Infatti, durante il suo ministero pubblico, il Signore ha avuto cura degli infermi o personalmente: "Venuta la sera, gli portarono molti indemoniati ed egli scacciò gli spiriti con la sua parola e guarì tutti i malati, perché si adempisse ciò che era stato detto per mezzo del profeta Isaia: "Egli ha preso le nostre infermità e si è addossato le nostre malattie" " (Mt 8, 16-17); o tramite gli Apostoli, ai quali ha dato il potere di cacciare i demoni e curare le malattie, essi mandati in missione nel suo Nome: "predicavano che la gente si convertisse, scacciavano molti demoni, ungevano di olio molti infermi e li guarivano "(Mc 6, 12-13).
E’ significativo il segno dell’unzione dei malati con l’olio compiuto dagli apostoli, benché riportato dal solo Marco, in esso la Chiesa tutta ha intravisto un preludio del sacramento dell’Euchélaion, esplicitato da San Giacomo. L’Apostolo invita a ricevere l'unzione in caso di malattia: " Se qualcuno di voi è ammalato, chiami i presbiteri della Chiesa, ed essi preghino su di lui, dopo averlo unto con olio nel nome del Signore. E la preghiera fatta con fede salverà l'ammalato; il Signore lo rialzerà e se ha commesso peccati, gli saranno perdonati. Confessate perciò i vostri peccati gli uni agli altri e pregate gli uni per gli altri per essere guariti " (Gc 5, 14-16).
La cura dei malati da parte della Chiesa ha dunque radici scritturistiche e non è un’invenzione dei secoli successivi, come alcuni hanno affermato. Essa è sempre rimasta viva nella tradizione della Chiesa d’oriente e d’occidente, grazie al Mystêrion dell’olio santificato dallo Spirito per la guarigione. "Ora l’olio, dice S. Cirillo d’Alessandria, fa riposare il corpo stanco e produce insieme la luce e la gioia. L’olio dell’unzione figura la misericordia di Dio, la guarigione delle infermità, la luce del cuore. Cose tutte le quali sono il frutto della preghiera"(37).
Il rito dell’unzione non è nato così come la tradizione sacramentaria della chiesa d’oriente ce lo trasmette. Inizialmente consisteva nella semplice benedizione dell’olio e dell’acqua e l’unzione accompagnata dalla preghiera da parte del Vescovo, assistito dal presbitero e dal diacono, così come prevedeva l’Eucológio di Serapione.

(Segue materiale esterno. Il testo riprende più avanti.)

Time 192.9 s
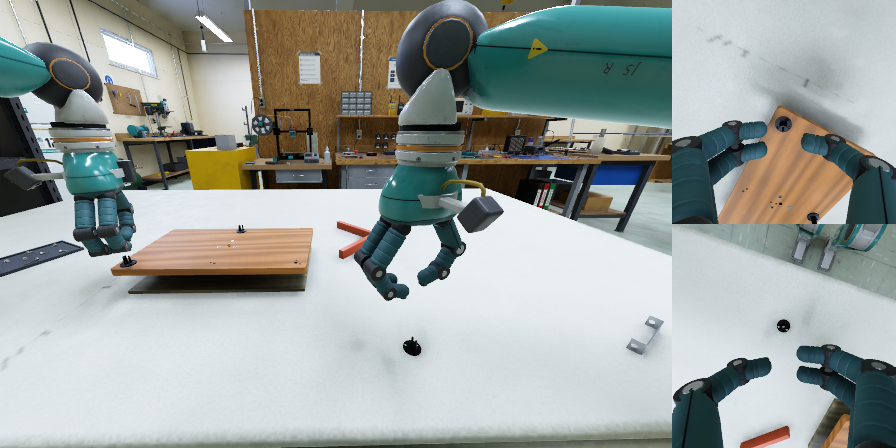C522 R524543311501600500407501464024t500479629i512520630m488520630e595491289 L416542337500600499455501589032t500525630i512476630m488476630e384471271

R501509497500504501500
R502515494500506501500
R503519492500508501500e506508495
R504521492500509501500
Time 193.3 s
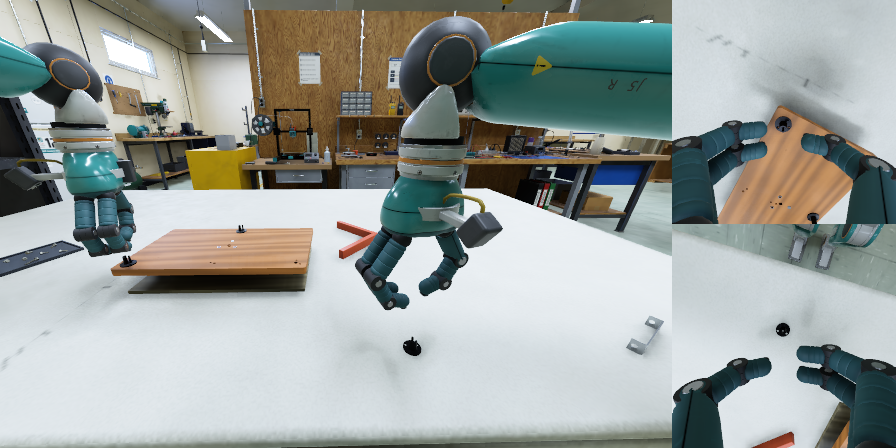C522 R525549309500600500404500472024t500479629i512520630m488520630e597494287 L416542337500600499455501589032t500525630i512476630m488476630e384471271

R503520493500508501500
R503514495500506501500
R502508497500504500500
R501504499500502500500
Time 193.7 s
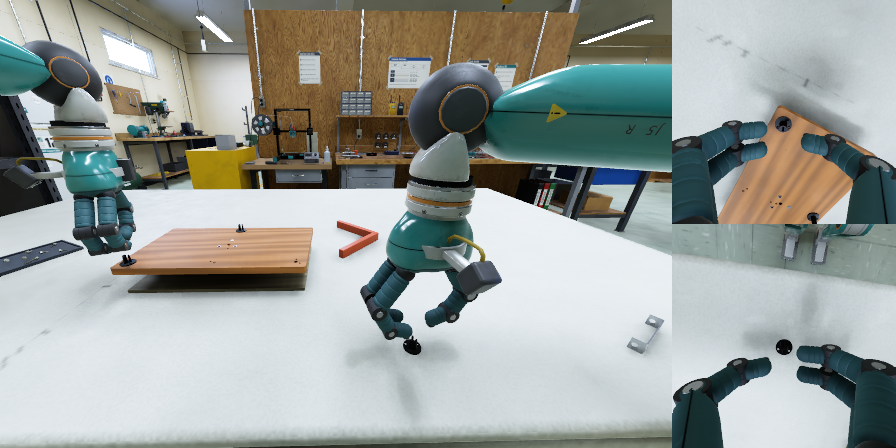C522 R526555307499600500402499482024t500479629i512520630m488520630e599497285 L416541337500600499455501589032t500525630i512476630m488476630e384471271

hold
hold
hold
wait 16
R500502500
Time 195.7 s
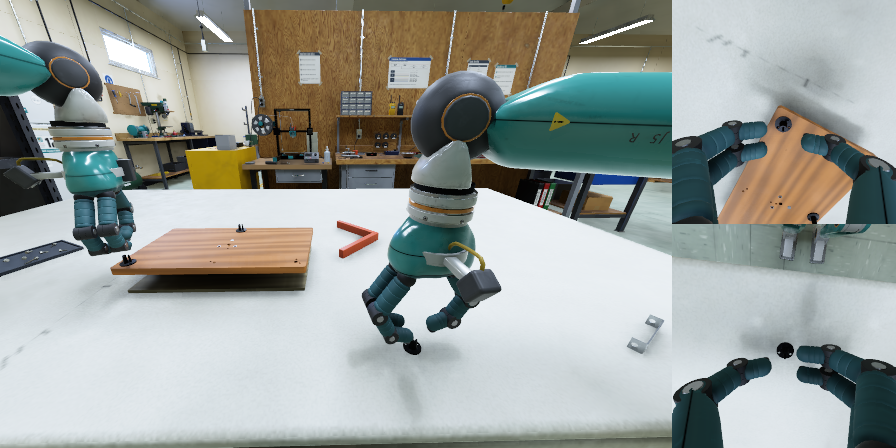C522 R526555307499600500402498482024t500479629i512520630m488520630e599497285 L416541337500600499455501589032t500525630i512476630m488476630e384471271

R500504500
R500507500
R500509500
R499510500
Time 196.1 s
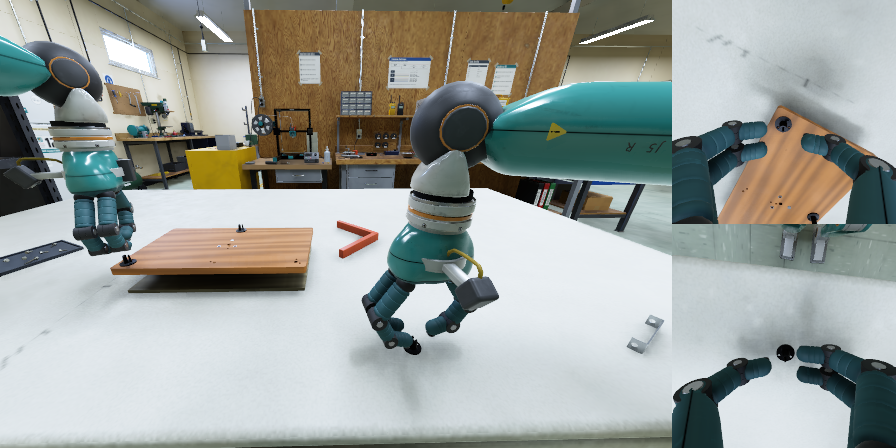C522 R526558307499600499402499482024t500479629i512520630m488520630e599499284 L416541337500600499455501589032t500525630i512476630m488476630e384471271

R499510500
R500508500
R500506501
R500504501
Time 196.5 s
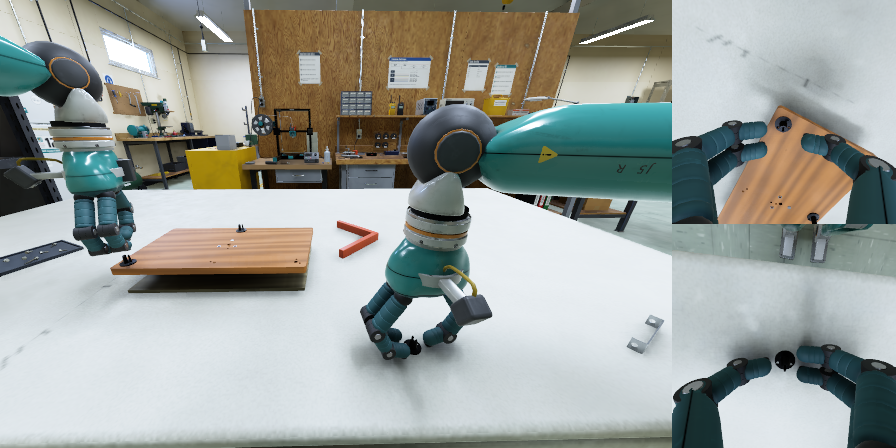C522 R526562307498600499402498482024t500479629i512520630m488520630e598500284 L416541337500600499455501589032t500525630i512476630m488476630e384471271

In seguito il rito si è arricchito di preghiere e di lezioni della Scrittura, fino ad assumere l’attuale struttura settenaria, ossia di sette sacerdoti concelebranti, sette pericopi dell’Apóstolos e dell’Evangelo, sette preghiere e sette unzioni.
Cosa è dunque l'Unzione dei malati secondo la tradizione liturgica bizantina: un rito magico o una espressione di fede di tutta la Comunità? Una unzione "ultima", quando l'ammalato magari non è più cosciente o una certezza che l'uomo nella sua malattia non è solo, ma accanto a sé ha la Chiesa tutta, con la sua fede e con la sua potente intercessione? (38). Dio agisce se l'uomo è disposto ad accogliere la divina Grazia che lo sana. Il ministero della Chiesa è impotente davanti alla richiesta dell'ultimo minuto o davanti alla disperazione che accompagna l'entrata in casa dei sacerdoti o del sacerdote per l'unzione (39).

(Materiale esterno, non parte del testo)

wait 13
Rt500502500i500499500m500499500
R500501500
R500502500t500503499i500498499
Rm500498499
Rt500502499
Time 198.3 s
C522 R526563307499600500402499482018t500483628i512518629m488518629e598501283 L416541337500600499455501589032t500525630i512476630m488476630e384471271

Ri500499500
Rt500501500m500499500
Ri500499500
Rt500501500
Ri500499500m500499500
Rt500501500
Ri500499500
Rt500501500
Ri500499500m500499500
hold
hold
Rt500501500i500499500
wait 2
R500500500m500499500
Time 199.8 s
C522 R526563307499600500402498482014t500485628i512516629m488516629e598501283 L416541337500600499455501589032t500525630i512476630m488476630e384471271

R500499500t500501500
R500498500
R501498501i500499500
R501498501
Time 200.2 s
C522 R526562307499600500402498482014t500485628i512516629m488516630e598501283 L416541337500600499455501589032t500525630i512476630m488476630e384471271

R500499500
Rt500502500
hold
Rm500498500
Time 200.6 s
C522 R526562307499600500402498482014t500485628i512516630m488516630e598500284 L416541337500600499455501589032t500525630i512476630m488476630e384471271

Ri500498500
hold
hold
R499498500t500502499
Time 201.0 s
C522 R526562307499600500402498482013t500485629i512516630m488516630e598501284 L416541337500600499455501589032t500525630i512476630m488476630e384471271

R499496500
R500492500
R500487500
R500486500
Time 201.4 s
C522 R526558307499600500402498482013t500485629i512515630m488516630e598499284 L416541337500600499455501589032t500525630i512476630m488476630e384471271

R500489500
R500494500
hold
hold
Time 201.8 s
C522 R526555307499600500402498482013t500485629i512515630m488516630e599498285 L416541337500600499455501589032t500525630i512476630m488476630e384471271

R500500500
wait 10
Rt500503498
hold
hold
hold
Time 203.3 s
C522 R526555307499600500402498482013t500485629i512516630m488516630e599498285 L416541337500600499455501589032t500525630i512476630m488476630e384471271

Bisogna dire che, una tal concezione negativa del sacramento, è frutto, ancora una volta, di una mancata mistagogia e di una interpretazione erronea del sacramento dei malati. L'unzione non è un viatico quindi non è conveniente darla ai moribondi, a questi bisogna assicurare l'aiuto a ben morire, per mezzo dell’assoluzione dei peccati e dell’Eucaristia. In quest'ottica l'Unzione acquista un significato che le è proprio fin dal principio: " Unzione per la guarigione e non per la morte ". Essa infatti, come si è visto, nacque nella Chiesa vivente Gesù, con lo scopo non di procrastinare all’infinito la morte, bensì di curare gli infermi, ed Egli continua ancor oggi la sua opera come ai suoi tempi e ai tempi apostolici, grazie al ministero dei sacerdoti. " In questo segno si condensa, dunque, tutta l’attività caritativa della Chiesa, che non è, perciò, pura assistenza o filantropia, ma atto sacro, liturgia, testimonianza dell’amore, del Regno di Dio e della sua salvezza " (40).
" La guarigione è chiesta non come un fine in se stessa, bensì nel quadro del pentimento e della salvezza. La vita - quella vera, l'eterna - non finisce con la morte dell'uomo. Qualunque sia l'esito della malattia, la guarigione o la morte, l'uomo ha bisogno di pentirsi e ha bisogno del perdono divino.
Questa è la vera guarigione" (41).
La Chiesa, con il sacramento dell’Euchélaion, non intende prendere il posto del medico o della scienza; ma intende semplicemente rimettere l'uomo sofferente e angosciato nell'amore e nella vita di Dio che è il senso della nostra esistenza su questa terra (42).
In tal modo la Chiesa può ridare la salute all'ammalato o perlomeno ridargli coraggio, un aumento di forze, la necessaria sopportazione delle malattie, l'accettazione delle sofferenze in unione con le sofferenze del Cristo, per completarne misteriosamente la Passione a beneficio della intera umanità, nella propria carne (cf. Col 1, 24) .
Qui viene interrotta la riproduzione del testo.